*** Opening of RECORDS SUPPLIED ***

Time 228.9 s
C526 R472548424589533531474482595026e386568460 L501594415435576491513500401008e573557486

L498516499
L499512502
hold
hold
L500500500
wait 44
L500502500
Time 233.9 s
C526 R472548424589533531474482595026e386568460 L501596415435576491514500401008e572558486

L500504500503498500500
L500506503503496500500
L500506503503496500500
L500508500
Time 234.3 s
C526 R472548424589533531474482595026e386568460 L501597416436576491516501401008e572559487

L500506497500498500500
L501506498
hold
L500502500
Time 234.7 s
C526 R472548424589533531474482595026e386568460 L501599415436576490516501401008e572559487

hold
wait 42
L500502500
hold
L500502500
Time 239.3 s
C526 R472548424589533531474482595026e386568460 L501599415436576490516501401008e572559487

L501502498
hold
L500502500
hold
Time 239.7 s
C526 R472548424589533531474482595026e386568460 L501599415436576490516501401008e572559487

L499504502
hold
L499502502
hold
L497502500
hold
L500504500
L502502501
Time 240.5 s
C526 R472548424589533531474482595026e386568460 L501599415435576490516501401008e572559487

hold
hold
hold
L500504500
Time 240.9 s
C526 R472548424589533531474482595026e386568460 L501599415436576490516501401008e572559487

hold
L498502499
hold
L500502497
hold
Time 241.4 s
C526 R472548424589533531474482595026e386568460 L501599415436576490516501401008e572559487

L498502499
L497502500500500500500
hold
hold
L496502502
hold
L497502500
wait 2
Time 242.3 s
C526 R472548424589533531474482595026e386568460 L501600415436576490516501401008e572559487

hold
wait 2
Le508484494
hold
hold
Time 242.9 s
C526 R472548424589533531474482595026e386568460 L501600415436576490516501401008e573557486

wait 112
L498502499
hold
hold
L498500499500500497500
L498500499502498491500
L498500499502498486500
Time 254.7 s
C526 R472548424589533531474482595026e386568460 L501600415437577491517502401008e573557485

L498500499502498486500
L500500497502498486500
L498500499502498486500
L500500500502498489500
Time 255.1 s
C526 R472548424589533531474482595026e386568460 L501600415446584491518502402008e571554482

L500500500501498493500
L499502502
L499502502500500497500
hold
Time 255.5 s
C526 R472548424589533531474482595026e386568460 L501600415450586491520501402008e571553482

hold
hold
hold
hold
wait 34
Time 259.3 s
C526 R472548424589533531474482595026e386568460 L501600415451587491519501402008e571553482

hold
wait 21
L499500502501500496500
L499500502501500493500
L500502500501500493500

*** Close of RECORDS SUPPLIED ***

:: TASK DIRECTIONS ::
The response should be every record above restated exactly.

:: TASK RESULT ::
Time 228.9 s
C526 R472548424589533531474482595026e386568460 L501594415435576491513500401008e573557486

L498516499
L499512502
hold
hold
L500500500
wait 44
L500502500
Time 233.9 s
C526 R472548424589533531474482595026e386568460 L501596415435576491514500401008e572558486

L500504500503498500500
L500506503503496500500
L500506503503496500500
L500508500
Time 234.3 s
C526 R472548424589533531474482595026e386568460 L501597416436576491516501401008e572559487

L500506497500498500500
L501506498
hold
L500502500
Time 234.7 s
C526 R472548424589533531474482595026e386568460 L501599415436576490516501401008e572559487

hold
wait 42
L500502500
hold
L500502500
Time 239.3 s
C526 R472548424589533531474482595026e386568460 L501599415436576490516501401008e572559487

L501502498
hold
L500502500
hold
Time 239.7 s
C526 R472548424589533531474482595026e386568460 L501599415436576490516501401008e572559487

L499504502
hold
L499502502
hold
L497502500
hold
L500504500
L502502501
Time 240.5 s
C526 R472548424589533531474482595026e386568460 L501599415435576490516501401008e572559487

hold
hold
hold
L500504500
Time 240.9 s
C526 R472548424589533531474482595026e386568460 L501599415436576490516501401008e572559487

hold
L498502499
hold
L500502497
hold
Time 241.4 s
C526 R472548424589533531474482595026e386568460 L501599415436576490516501401008e572559487

L498502499
L497502500500500500500
hold
hold
L496502502
hold
L497502500
wait 2
Time 242.3 s
C526 R472548424589533531474482595026e386568460 L501600415436576490516501401008e572559487

hold
wait 2
Le508484494
hold
hold
Time 242.9 s
C526 R472548424589533531474482595026e386568460 L501600415436576490516501401008e573557486

wait 112
L498502499
hold
hold
L498500499500500497500
L498500499502498491500
L498500499502498486500
Time 254.7 s
C526 R472548424589533531474482595026e386568460 L501600415437577491517502401008e573557485

L498500499502498486500
L500500497502498486500
L498500499502498486500
L500500500502498489500
Time 255.1 s
C526 R472548424589533531474482595026e386568460 L501600415446584491518502402008e571554482

L500500500501498493500
L499502502
L499502502500500497500
hold
Time 255.5 s
C526 R472548424589533531474482595026e386568460 L501600415450586491520501402008e571553482

hold
hold
hold
hold
wait 34
Time 259.3 s
C526 R472548424589533531474482595026e386568460 L501600415451587491519501402008e571553482

hold
wait 21
L499500502501500496500
L499500502501500493500
L500502500501500493500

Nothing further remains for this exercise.